A report on the socioeconomic situation in Israel published on Sunday has underlined the two faces of the country’s economy. The successful high-tech industry and some other sectors remain attractive to investors but underlying issues, including persistent high poverty levels and inequality may, if not addressed, negatively affect economic growth, which stood at a healthy 4 percent in 2016.
“We had good growth in Israel the last year but we think that was an outlier and we don’t necessarily think that will continue in the near future unless steps are taken,” cautioned Avi Weiss, director of Jerusalem’s Taub Center for Social Policy Studies and editor of its ‘A Picture of the Nation’ report.
Some of the report’s findings chime with what others have been saying about the Israeli socioeconomic situation. Notably, Paul Donovan, UBS Wealth Management chief economist, was earlier this month reported by Reuters to have said that the country risks stoking anti-establishment resentment if other sectors of the economy continue to lag behind the high-tech sector, also in terms of wages, thus contributing to a growing gap between rich and poor.
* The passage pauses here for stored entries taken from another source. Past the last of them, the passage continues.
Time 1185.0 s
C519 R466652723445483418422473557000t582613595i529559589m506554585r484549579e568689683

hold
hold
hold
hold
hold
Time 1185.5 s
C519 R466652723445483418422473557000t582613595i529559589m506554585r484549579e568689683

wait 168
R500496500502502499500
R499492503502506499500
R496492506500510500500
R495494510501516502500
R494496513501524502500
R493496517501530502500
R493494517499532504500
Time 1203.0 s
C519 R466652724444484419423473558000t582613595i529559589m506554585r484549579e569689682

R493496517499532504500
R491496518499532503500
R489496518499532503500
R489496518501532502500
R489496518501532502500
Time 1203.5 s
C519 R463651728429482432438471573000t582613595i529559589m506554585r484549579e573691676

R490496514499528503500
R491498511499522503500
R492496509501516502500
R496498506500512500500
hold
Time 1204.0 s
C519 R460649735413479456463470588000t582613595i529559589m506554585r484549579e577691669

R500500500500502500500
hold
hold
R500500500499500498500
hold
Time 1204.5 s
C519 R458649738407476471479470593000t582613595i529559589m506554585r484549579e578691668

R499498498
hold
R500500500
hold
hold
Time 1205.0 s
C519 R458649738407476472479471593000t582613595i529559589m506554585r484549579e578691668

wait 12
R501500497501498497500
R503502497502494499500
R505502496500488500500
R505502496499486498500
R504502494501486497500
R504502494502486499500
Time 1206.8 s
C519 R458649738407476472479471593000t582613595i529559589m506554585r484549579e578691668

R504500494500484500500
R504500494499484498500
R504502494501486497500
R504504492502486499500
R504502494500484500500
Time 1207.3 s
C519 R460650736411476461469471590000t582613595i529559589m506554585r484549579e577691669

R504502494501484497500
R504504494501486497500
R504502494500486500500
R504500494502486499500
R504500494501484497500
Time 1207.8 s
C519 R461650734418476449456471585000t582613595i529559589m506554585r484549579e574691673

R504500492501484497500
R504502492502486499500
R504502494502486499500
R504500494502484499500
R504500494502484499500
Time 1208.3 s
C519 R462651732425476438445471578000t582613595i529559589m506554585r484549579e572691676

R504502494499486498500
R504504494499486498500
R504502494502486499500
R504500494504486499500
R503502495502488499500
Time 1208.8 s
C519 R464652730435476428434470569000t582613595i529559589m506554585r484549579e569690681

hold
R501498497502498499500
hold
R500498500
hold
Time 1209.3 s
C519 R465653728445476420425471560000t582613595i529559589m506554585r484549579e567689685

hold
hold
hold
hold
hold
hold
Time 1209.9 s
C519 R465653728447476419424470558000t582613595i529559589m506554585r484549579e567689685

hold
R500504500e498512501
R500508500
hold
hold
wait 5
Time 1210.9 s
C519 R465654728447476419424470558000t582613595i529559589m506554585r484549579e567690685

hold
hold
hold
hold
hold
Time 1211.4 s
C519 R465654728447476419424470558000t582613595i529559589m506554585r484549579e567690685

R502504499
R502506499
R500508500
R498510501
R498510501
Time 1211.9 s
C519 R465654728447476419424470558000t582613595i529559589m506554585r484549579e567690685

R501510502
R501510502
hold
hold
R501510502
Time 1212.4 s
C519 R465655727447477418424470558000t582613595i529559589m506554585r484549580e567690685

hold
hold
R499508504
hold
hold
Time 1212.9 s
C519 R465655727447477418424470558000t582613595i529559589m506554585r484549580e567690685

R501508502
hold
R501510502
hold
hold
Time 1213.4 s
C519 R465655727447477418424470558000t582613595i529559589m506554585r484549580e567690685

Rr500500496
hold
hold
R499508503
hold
The Taub Center report yields some surprising conclusions. While GDP growth has been very robust for an advanced economy, GDP growth per capita shows a different picture. Israel has remained consistently in the bottom half of advanced economies in recent years when it comes to GDP per capita and is in danger of being overtaken by better performing countries.
Productivity too, often held up as a shining example of Israel’s economic performance, has seen relative low growth in recent years. As with most metrics, that’s not true for the high-tech industry. But, says Weiss: “There’s only eight percent of the working population that works in the high-tech industry. That mean 92 percent don’t. And those 92 percent have on average low labor productivity.”
Weiss, a former chief economist at Israel’s antitrust authority, recommends government support for innovation in traditional industries by offering tax breaks to investors and targeting training programs at those sectors.
He stressed that he’s not painting a gloomy picture. In fact, the government has been doing more in the field of education and poverty reduction over the last few years. There’s much room for improvement that’s attainable, such as in raising educational levels among Israel’s large Arab and ultra-orthodox populations that still lag behind.
The report says that one of its purposes is to consider “sources of future growth”. Weiss adds: “There are lots of places where you can see growth coming from.”
Ease of doing business can also be improved, Israel is consistently ranked below most other OECD countries in the World Bank’s annual report. Yaniv Pagot, economist and chief investment strategist at Israel’s Ayalon Group acknowledges: “People invest here despite the fact that the ease of doing business is not great.”
Investors come to Israel for added value and know-how, says Pagot. They tend to look at the glass half full, rather than half empty. “Investors look first and foremost at the strong growth relative to other developed countries.”
Steven Schoenfeld, founder and chief investment officer at New York-based BlueStar Global Investors concurs. He’s very upbeat about the performance of Israel’s economy: “Investors around the world are looking for growth, and growth with stability is a very rare commodity.”
He says that since Israel was upgraded from an emerging to a developed economy at the London and New York stock exchanges at the end of the previous decade, even Israeli high-tech companies have been underrepresented in global indices. This leaves a lot of opportunity for investors, not only in high-tech but also in sectors such as retail, real estate and others associated with consumer spending.
As in most other advanced economies at the moment, growth in Israel is being driven by consumer spending. Ayalon’s Pagot believes that this will continue, despite the challenges of wage gaps and inequality.
“We see strong growth of private consumption, low inflation, a positive investors’ climate because of low interest rates, year after year of falling external debt, we see responsible fiscal policies and fiscal goals being met,” says Pagot. There is a lot of confidence in Israel’s economy, he says: “You see that in the way the ratings agencies look at the local economy.”
Indeed, agencies such as Moody’s keep Israel consistently in the A+ ranking and focus on the country’s economic “resilience”, i.e. its ability to overcome shocks to its economy stemming from its often turbulent geopolitical and domestic political situations.
Israel’s natural gas finds and the beginning of exploitation of its Tamar field in 2013 have also had a positive impact on the economy, although that has largely been absorbed by now, according to analysts. Getting the larger Leviathan field ready and starting exports from it, is expected to give a new boost to the economy.
All in all, Pagot estimates that in the coming years, absent any “spanners in the works” in terms of the geopolitical situation, GDP growth of 3 percent to 3.5 percent should be possible: “As for the economic fundamentals, that’s a goal that’s attainable.”